Boys basketball: Fairfield closing in on first GMC title since 2014

Fairfield's Ray Coney brings the ball up during a recent game. Chris Vogt/Butler County High School Sports Report
Fairfield's Ray Coney brings the ball up during a recent game. Chris Vogt/Butler County High School Sports Report

The Fairfield High School basketball team took a big step toward clinching the Greater Miami Conference title Tuesday with a win over Lakota East.

One more win in the final stretch of three games should do it.

Fairfield (11-4, 10-1 GMC) travels to Lakota West tonight, sitting atop the standings and looking to lock up the program’s first title since 2013-14. In a season where most teams have been impacted by cancellations amid the COVID-19 pandemic, the GMC champion will be determined by winning percentage in conference play with a 12-game minimum.

East (10-4 GMC, .714) is the closest to Fairfield’s 90.9 percent winning percentage. The Indians wrap up the regular season with home games against Colerain and Hamilton on Saturday and Monday, respectively. The Thunderhawks are at Middletown today and host Sycamore on Saturday.

“We use that to motivate them,” Fairfield coach D.J. Wyrick said about being so close to clinching. “This is a tricky time of year for a coach because the tournament draw happens and then you still play games. These are meaningful games. If we want to win a league title, we have to win these games. You try to keep the guys focused on that next game.”

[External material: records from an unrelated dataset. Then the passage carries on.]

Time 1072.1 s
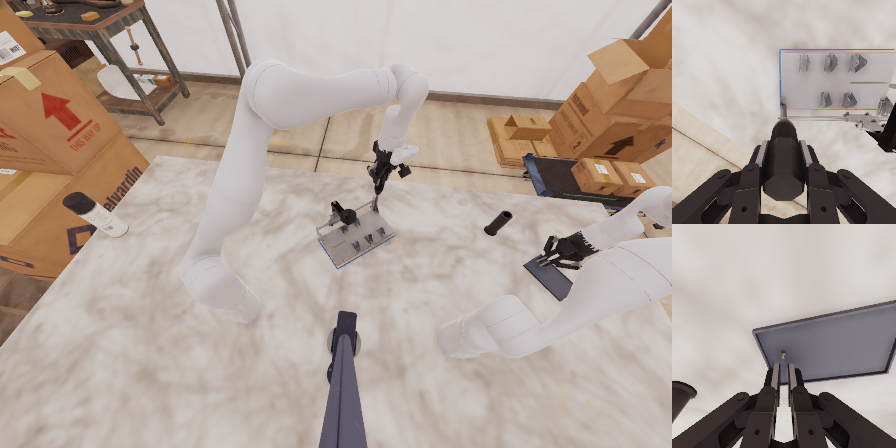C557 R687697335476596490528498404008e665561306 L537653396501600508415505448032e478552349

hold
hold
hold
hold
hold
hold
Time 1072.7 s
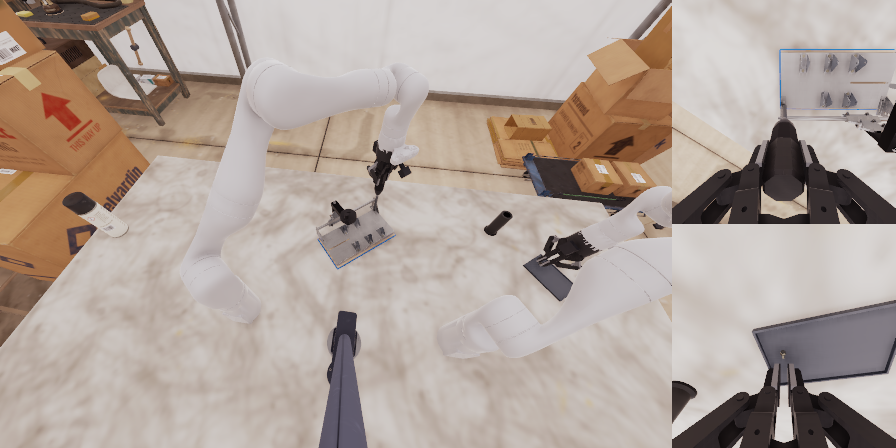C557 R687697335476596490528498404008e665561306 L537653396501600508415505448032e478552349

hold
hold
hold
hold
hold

Beating East was significant because Wyrick – and most teams in the conference – still viewed the Thunderhawks as the team to beat, being the two-time defending champions. East has played in a number of big games over the past few years, and that hasn’t been the case for Fairfield, which went 7-16 last year and hasn’t had a winning record since 2014-15.

Fairfield has truly turned a corner, though. The Indians earned the No. 4 seed in the sectional draw Sunday and took a bye in the Cincinnati 2 bracket, awaiting the winner between No. 11 Lakota West and No. 22 Kings on Feb. 23.

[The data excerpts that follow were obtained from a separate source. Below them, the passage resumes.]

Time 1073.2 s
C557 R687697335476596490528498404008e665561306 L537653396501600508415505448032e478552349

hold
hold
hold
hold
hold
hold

Wyrick said he it was a “pretty big deal” to be voted fourth by his peer coaches in Southwest Ohio, giving Fairfield its best seed since being a No. 3 in 2013-14. However, there is still much work to be done before the Indians get to that point.

The Indians have been hit hard by COVID-19 quarantines this season, having to take a break from practices and games three times, including the most recent stretch that kept them off the court between Jan. 19 and Feb. 5. They expect to have their full squad together for the first time in more than a month Friday.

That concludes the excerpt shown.